I think I get what you are trying to say. Oddly, I'm terrible at being alone, but that is one of the reasons I think LD works for me. It forces me to be alone. It forces me to believe in myself and to have faith that a fight or those occasional patches of emotional distance won't be the end of the relationship. I tend to become whatever I think someone needs me to be, but when I'm not surrounded by their presence, I can't do that. I have to just be me and hope that he'll accept that.

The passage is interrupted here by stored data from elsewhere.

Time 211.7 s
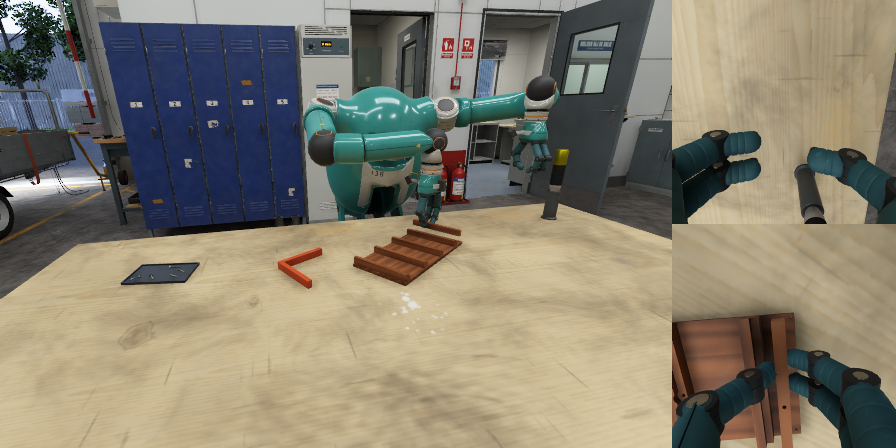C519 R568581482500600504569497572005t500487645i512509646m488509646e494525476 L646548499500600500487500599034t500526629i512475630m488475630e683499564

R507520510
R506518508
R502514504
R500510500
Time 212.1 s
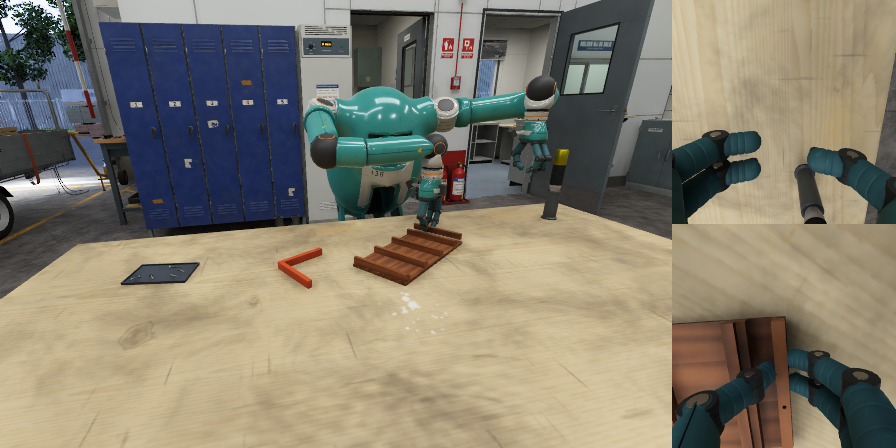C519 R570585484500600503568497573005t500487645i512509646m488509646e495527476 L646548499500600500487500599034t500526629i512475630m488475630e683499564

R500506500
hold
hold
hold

The distance also forces me to move slowly and to be more cautious, something I have not done in the past. It allows me to evaluate a potential long-term partner from a distance, which is helpful. When someone is in front of me constantly, it's very easy to be blinded by the things I love about them and to ignore the things that should be big red flags. LD gives me long flights home to evaluate how I feel after each trip and reaffirm that (or question whether) I want to keep moving forward.


Quote:
Originally Posted by Gemme View Post
Not LDR related, but my dad and stepmom are married but live in different homes. Two doors down from one another. As a kid, I thought that was messed up but now....now I get it. They have their own spaces and they visit with one another during the day. He fixes her broken stuff and she cooks for him. Very traditional. Except for the fact he goes home to his own house at the end of the day. I require a lot of ME time and like sleeping alone too, so it could be genetic.
I know a couple who have lived like this, about a mile apart, for 14 years. It works very well for them. My friend Mel's parents also lived in separate houses for 20+ years until he died. It seems people can make almost any arrangement work if they love each other.

Quote:
Originally Posted by rustedrims View Post
We have a long distance friendship going on.It is nice and comfortable.The phone calls are great and skyping can get intresting. Texts are random throughout the day. We talk about alot of stuff and i dont have anymore secrets.Some days are kinda hard when one of us needs a real hug or a little peck on the cheek.We both miss the human touch.
The part about not having secrets really sticks with me. I am so used to having carried so many secrets for so long that the burden was becoming unbearable. One of the hidden blessings of this LDR has been realizing that I can't keep holding on to those by myself, though I think at many times, my love may wish that I had! Through letting him in to see my vulnerabilities and flaws, I am learning more about myself and learning to deal with things that had been left unresolved for a long time.

For me, this is a really transformational time in my life, from many angles, and being in an LDR has allowed me the space to evolve both emotionally and intellectually on my own while simultaneously connecting with someone who is not intimidated by that.